Red White and Blue Flag Cake
6 room temperature eggs 12 oz soft butter 12 oz sugar 12 oz flour 1 tsp baking powder 1 tsp good vanilla extract Food coloring in red and blue (I use pastes) Milk – about 2 tbsp 1 half sheet pan 2 quarter sized sheet pans (or whatever you can reasonably manage – I have one of each and wash them up between mixes, which takes longer, but totally works out in the end) Â- Preheat the oven to 375f
- Put the eggs and sugar into the mixer and mix until fluffy. Add the butter, vanilla and baking powder and mix
- Sift the flour and add, mixing to just combine
- Add milk a tsp at a time until you have a nice dropping consistency to the batter – a couple of tbsp or so
- Put ¼ of the mixture into a bowl and dye it red
- Put ¼ of the mixture into a bowl and dye it blue
- Pour the white mixture onto a half sheet pan, and the red and blue mixtures onto quarter sheet pans. Spread thinly and evenly
- Bake for 20 minutes – the cake is ready when it comes away from the sides of the tin and is springy to the touch – it could take 25 mins
- Cool
For the icing
3 cups confectioner’s (icing) sugar 1 cup soft butter ½ tsp vanilla extract (milk) 1 carton blueberries (about 1 cup) 2 cartons of raspberries (about 2 cups) Â- Sift the icing sugar or you will end up with lumps
- Whisk with the butter and vanilla until it’s a smooth spreadable paste.
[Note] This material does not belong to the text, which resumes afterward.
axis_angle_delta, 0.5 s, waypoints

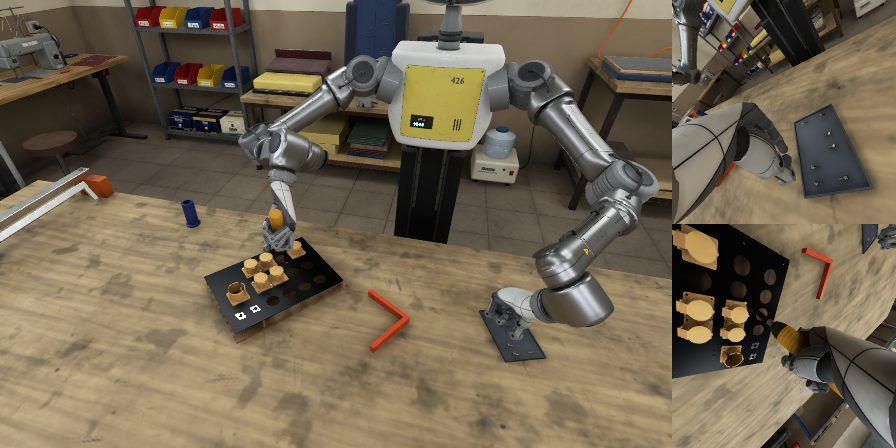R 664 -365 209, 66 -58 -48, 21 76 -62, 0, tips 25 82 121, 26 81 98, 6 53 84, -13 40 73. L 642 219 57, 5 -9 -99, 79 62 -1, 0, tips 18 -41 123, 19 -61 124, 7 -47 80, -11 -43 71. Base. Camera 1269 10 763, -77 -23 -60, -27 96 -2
If it’s too thick add milk drop by drop until it’s perfect
- Cut the white layer in half so that all the cakes are now the same size (quarter sheet pan)
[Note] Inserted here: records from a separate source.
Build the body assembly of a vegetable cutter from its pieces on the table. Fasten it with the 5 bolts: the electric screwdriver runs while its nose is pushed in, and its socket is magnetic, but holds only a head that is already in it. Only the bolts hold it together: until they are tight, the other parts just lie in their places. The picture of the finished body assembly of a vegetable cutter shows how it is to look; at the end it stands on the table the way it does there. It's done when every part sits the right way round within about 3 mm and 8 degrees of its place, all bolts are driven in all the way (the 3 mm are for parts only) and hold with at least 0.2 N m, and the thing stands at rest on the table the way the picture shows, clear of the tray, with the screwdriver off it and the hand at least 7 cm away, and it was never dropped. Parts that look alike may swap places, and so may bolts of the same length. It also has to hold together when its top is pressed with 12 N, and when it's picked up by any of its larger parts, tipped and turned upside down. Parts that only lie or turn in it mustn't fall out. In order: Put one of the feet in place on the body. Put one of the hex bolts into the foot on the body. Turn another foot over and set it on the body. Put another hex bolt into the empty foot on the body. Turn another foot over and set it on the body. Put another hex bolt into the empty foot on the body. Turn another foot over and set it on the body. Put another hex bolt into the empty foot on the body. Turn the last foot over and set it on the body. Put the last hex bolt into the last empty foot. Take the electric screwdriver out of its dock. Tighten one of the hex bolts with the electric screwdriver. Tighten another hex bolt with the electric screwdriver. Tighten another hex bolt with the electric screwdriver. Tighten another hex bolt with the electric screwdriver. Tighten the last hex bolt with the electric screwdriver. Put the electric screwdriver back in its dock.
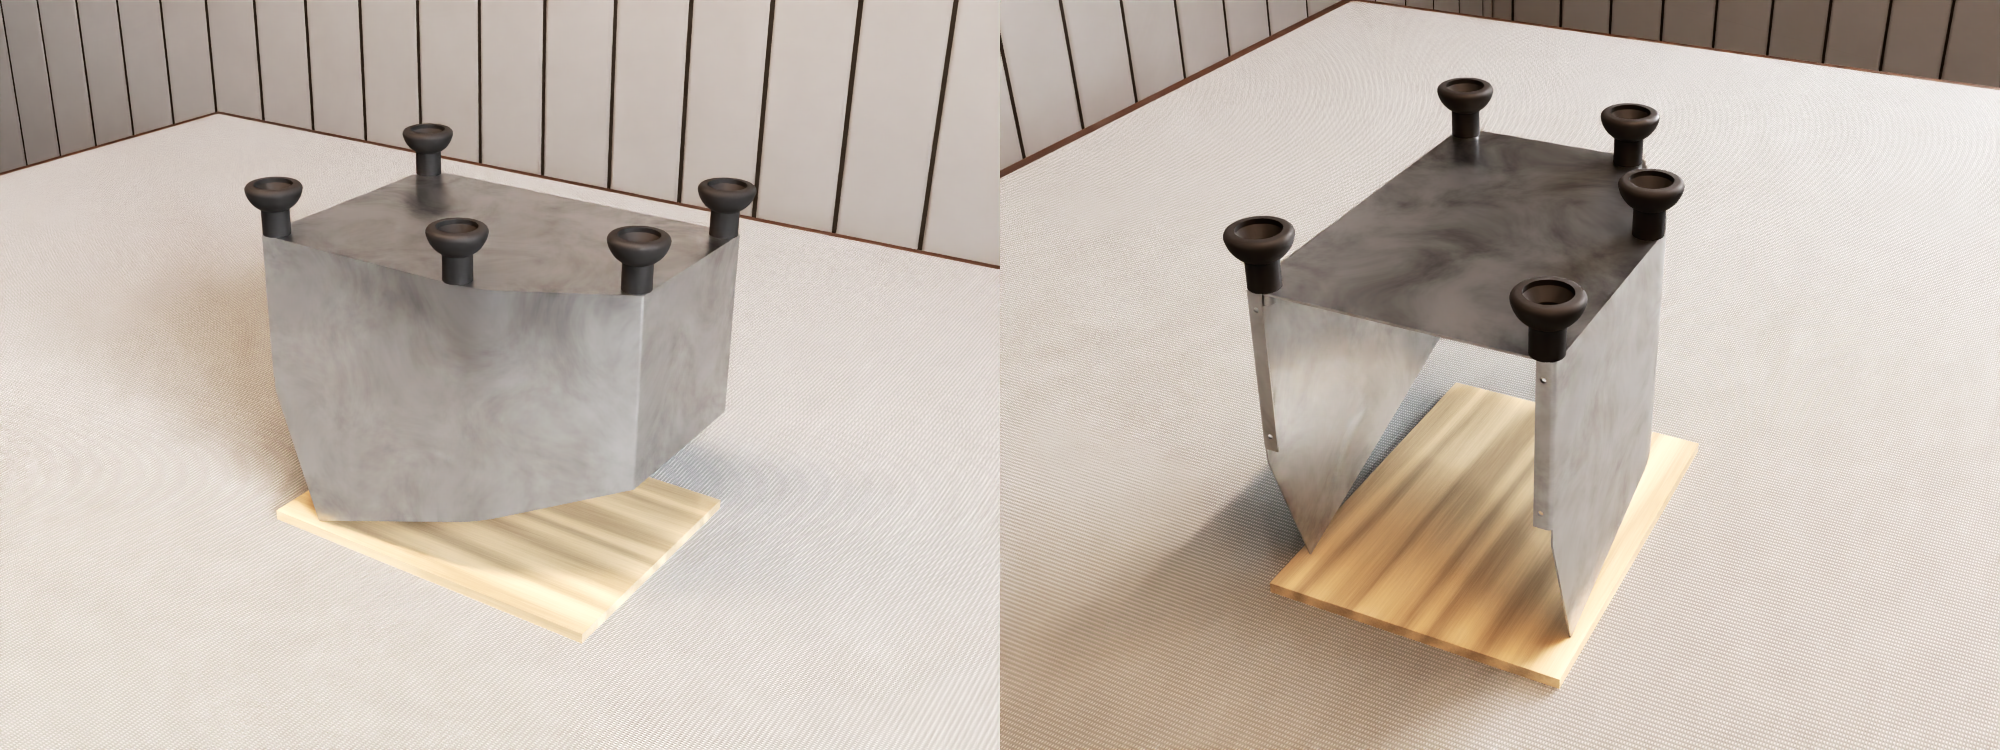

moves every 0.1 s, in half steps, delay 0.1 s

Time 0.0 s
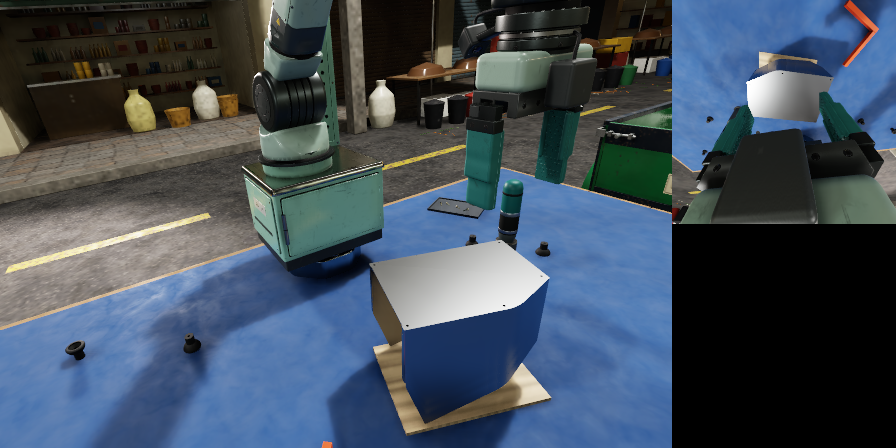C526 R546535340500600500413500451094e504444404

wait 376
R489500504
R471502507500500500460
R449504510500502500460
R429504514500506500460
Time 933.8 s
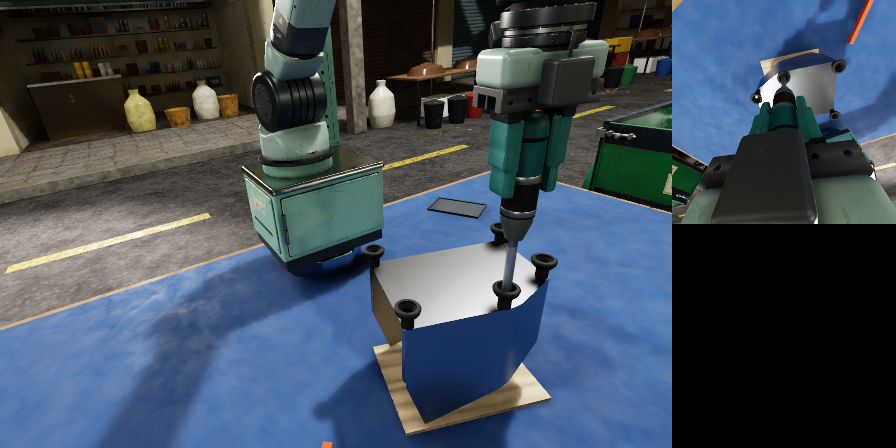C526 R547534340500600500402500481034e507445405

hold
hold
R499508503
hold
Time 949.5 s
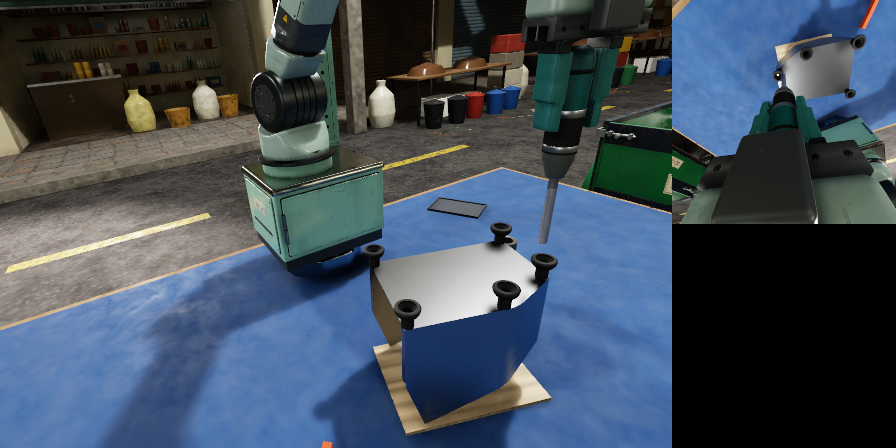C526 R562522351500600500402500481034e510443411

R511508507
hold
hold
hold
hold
- Lay one white layer on a board and ice
- Top with the red layer and ice again
- Top with the white layer and ice again
- Top with the blue layer and ice again, reserving some icing for touch ups later
- Stamp out circles of cake and put each one in a flattened out cup cake paper or arrange just as they are on a board
- Line up the mini cakes in a rectangle and touch up the icing. If it’s a hot day and the icing is too runny, put the cakes in the fridge for ten minutes before topping each one with a blueberry or a raspberry according to its place in the flag pattern. (Make sure the fruit it dry when you decorate, or the juice will bleed out into the icing)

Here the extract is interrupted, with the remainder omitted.